24 February 2016Print This Post

Lord Chief Justice suggests rethink on judicial review interventions

Lord Thomas

Lord Thomas: interventions often “extremely helpful”

The Lord Chief Justice has suggested that the new costs rules on interventions in judicial reviews should be looked at again.

Speaking to the justice select committee yesterday, Lord Thomas said although he believed the reforms had worked “on the whole”, the position of interveners was “one area” he was concerned about.

“I think the written brief or short oral submission in a case from these public-spirited bodies, often where they do it for nothing, is extremely helpful, but they do risk being landed for costs and so people are much more cautious, and I do think that’s an area where it might be desirable for people to look at this again.”

Under the Criminal Justice and Courts Act 2015, courts are required to make costs orders against interveners in judicial reviews if certain conditions are met, to cover the legal costs incurred by parties responding to their interventions.

The move was opposed by the House of Lords, which wanted judges to retain greater discretion, but passed by the House of Commons.

Responding to questions from MPs on his annual report, the LCJ said he did not believe “people who have real cases” had been deterred by the judicial review reforms.

In a session in which he also said he expected the incremental growth in use of fixed fees, rather than a ‘big bang’, Lord Thomas told the select committee that the Court of Appeal had to cope with a “huge increase” in the volume of its business, without any more judges.

He said the judiciary was examining the use of two-judge courts, rather than the current three. “It’s something we used to do. We’ve stopped doing it. We need to look at it.”

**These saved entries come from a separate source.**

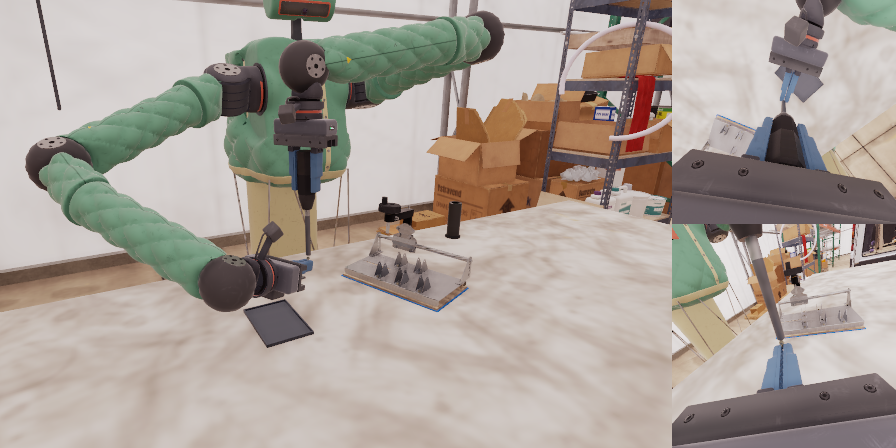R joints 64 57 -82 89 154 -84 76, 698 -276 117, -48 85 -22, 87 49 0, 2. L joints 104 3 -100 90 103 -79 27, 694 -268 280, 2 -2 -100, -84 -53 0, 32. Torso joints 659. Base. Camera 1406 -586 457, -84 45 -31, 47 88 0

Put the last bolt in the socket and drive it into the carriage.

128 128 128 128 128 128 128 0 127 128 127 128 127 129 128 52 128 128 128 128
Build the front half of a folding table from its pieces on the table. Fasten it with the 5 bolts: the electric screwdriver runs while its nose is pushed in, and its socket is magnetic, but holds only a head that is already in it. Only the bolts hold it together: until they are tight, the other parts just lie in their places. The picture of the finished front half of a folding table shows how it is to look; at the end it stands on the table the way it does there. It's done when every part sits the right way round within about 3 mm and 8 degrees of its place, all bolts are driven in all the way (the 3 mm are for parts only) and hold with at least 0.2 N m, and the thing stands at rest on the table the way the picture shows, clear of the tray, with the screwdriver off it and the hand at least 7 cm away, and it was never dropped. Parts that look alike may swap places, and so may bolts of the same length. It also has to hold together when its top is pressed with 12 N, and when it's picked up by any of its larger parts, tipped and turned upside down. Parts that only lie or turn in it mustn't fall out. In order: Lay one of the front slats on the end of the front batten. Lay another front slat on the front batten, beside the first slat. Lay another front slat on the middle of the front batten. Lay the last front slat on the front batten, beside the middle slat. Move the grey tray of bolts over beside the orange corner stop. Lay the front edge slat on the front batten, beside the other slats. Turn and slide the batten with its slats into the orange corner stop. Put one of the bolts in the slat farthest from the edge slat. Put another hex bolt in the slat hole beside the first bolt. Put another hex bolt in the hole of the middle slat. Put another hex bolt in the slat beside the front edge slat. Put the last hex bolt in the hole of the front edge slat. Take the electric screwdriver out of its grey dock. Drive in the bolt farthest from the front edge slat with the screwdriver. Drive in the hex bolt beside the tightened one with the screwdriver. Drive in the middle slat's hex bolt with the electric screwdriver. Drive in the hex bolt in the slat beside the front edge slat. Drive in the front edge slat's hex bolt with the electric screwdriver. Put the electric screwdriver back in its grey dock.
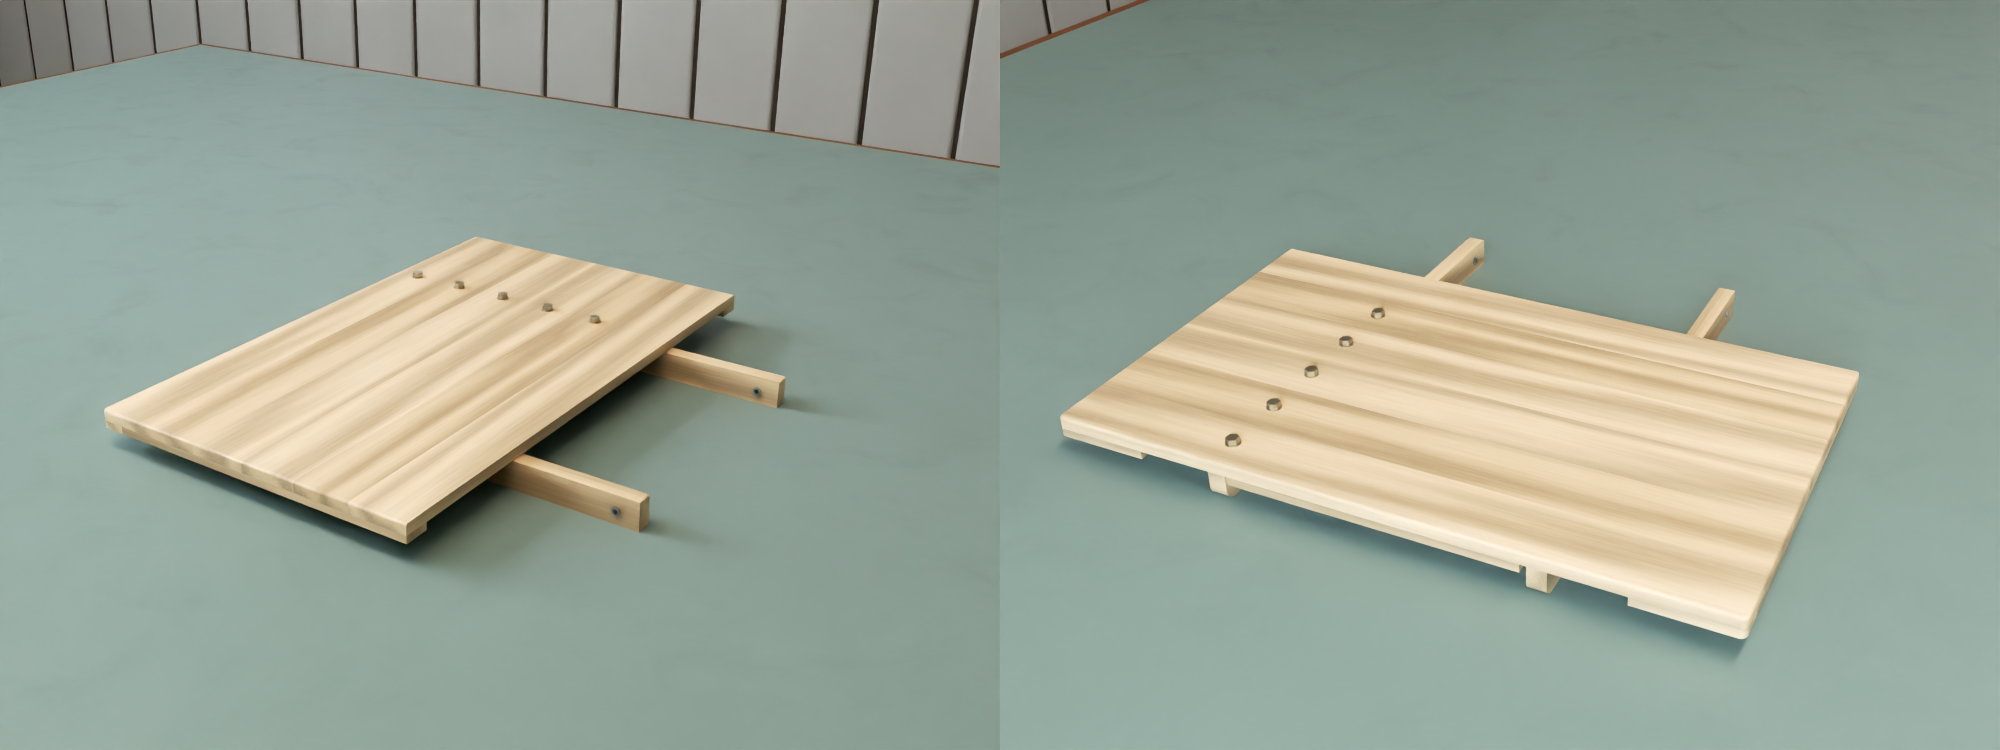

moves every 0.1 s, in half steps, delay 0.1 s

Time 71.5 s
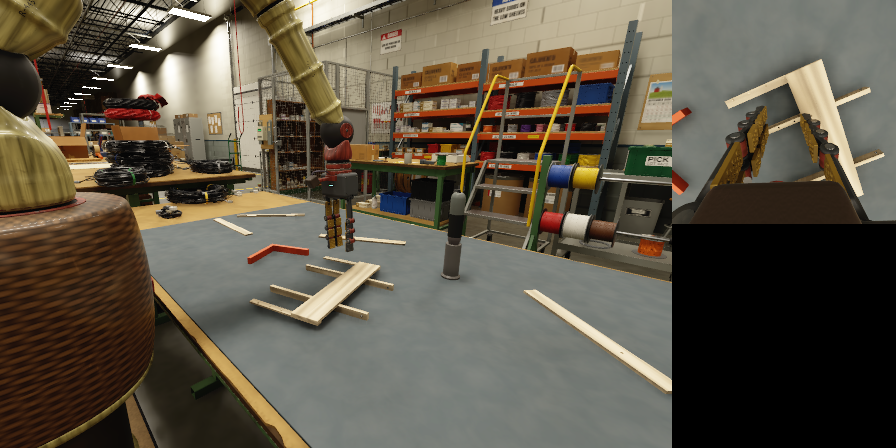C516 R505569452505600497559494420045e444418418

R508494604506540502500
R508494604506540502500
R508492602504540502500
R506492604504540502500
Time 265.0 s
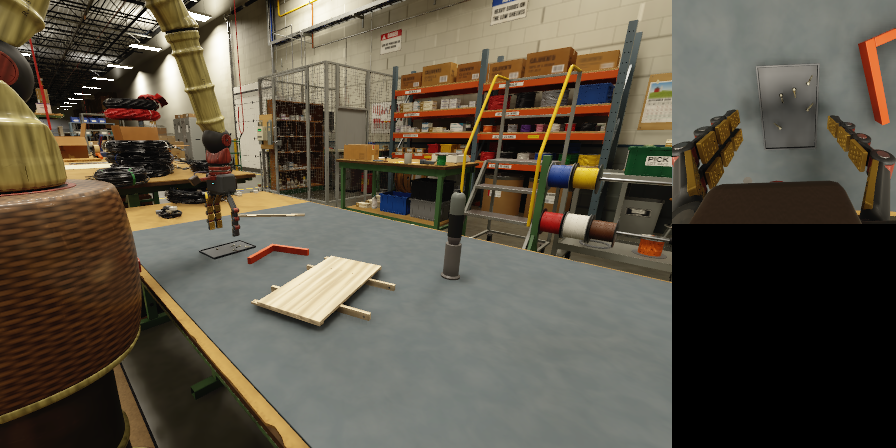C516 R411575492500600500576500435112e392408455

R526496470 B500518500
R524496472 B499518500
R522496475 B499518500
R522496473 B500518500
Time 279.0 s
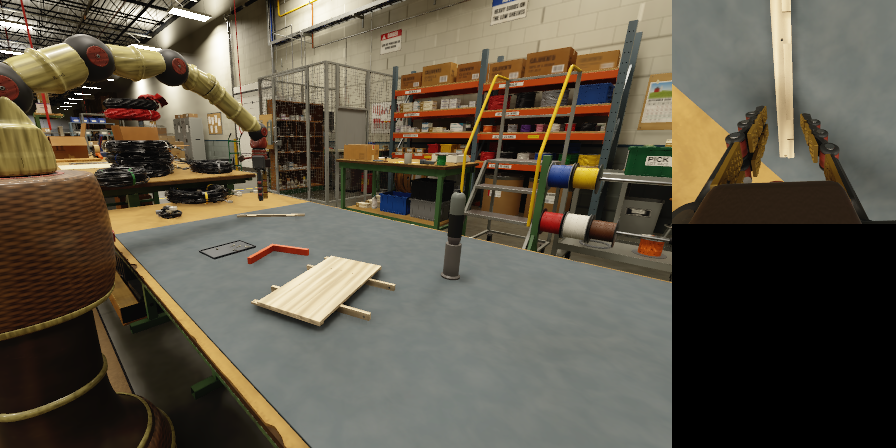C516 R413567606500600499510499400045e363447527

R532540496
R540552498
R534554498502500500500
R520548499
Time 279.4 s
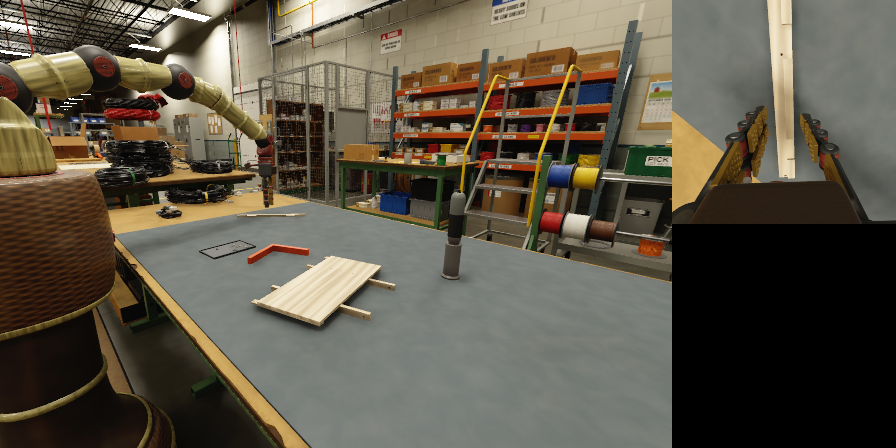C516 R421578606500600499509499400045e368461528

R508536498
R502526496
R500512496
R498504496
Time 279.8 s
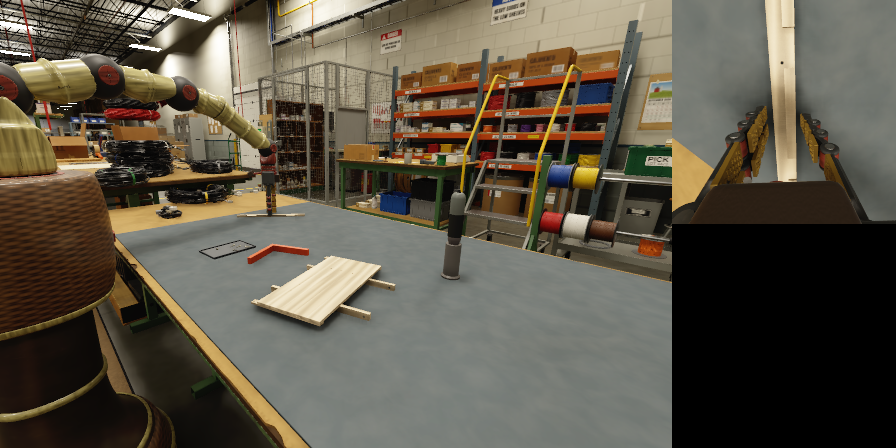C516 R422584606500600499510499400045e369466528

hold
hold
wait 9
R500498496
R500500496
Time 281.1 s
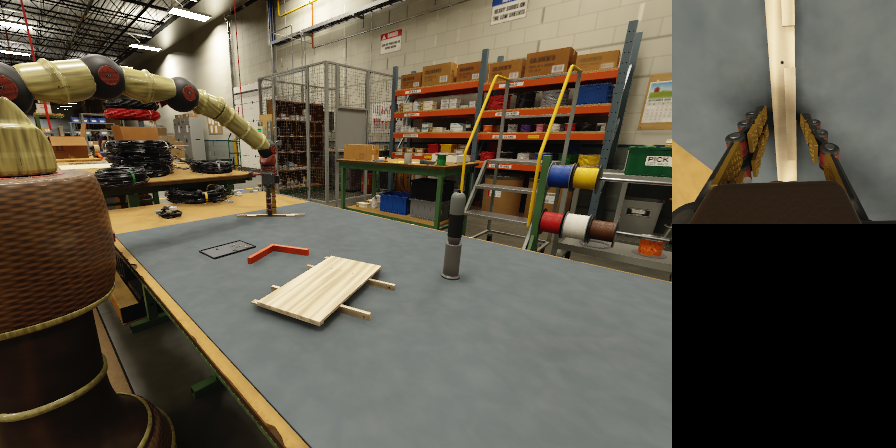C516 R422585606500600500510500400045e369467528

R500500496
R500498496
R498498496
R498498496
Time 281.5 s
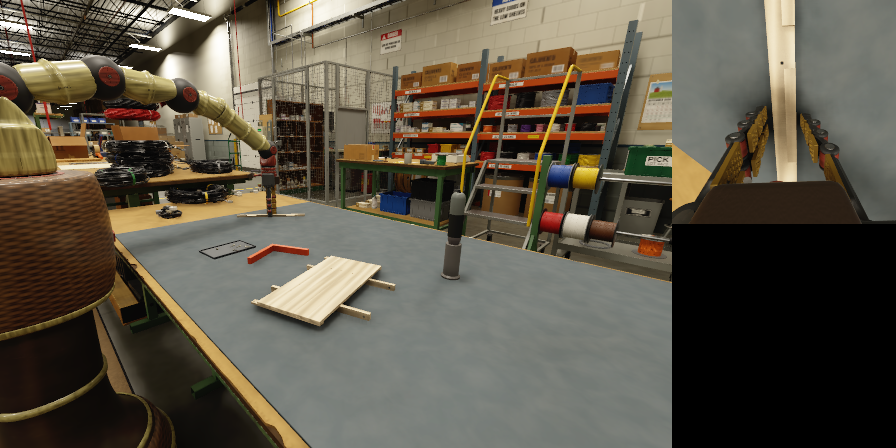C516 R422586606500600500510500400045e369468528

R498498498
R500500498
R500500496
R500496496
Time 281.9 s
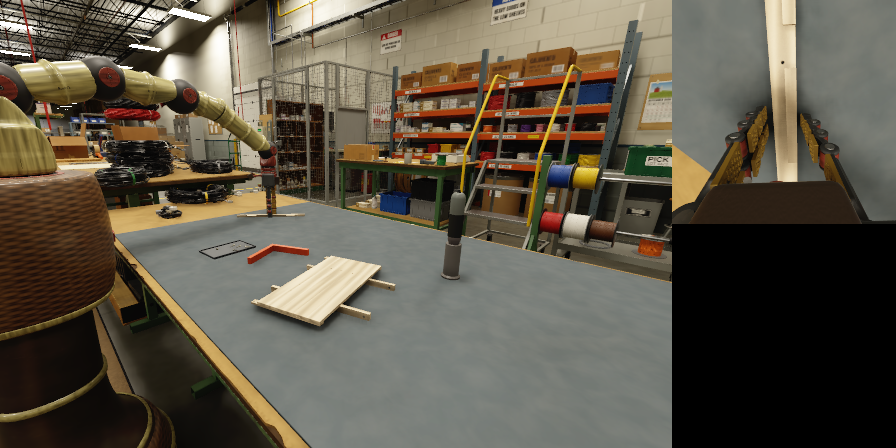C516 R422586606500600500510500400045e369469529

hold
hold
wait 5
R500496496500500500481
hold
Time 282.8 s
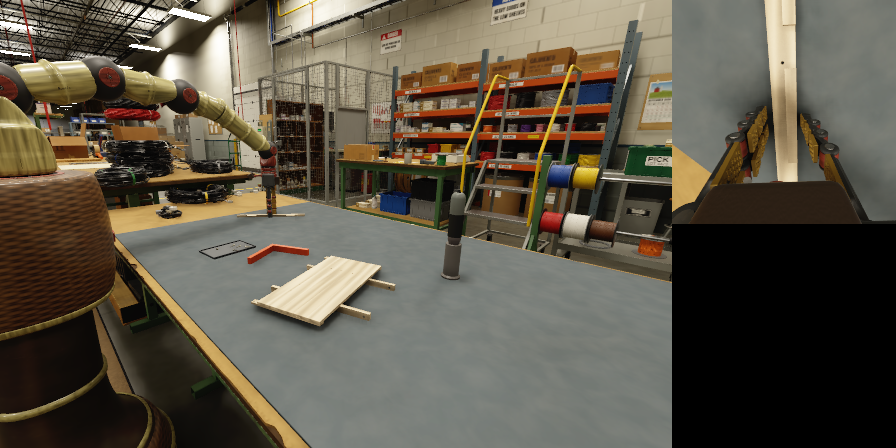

Lord Thomas described himself as a “very firm advocate” of word-limited submissions, which he said was already the rule for the US Supreme Court. “I’m very keen on this. Most people, if they’re asked to say something concisely, say it better.”

The LCJ added that tax changes to judicial pensions introduced by the government last summer were a “really serious problem” and had a “colossal” impact on the amount of money judges received on retirement. He added that this was having an “adverse effect” on High Court recruitment.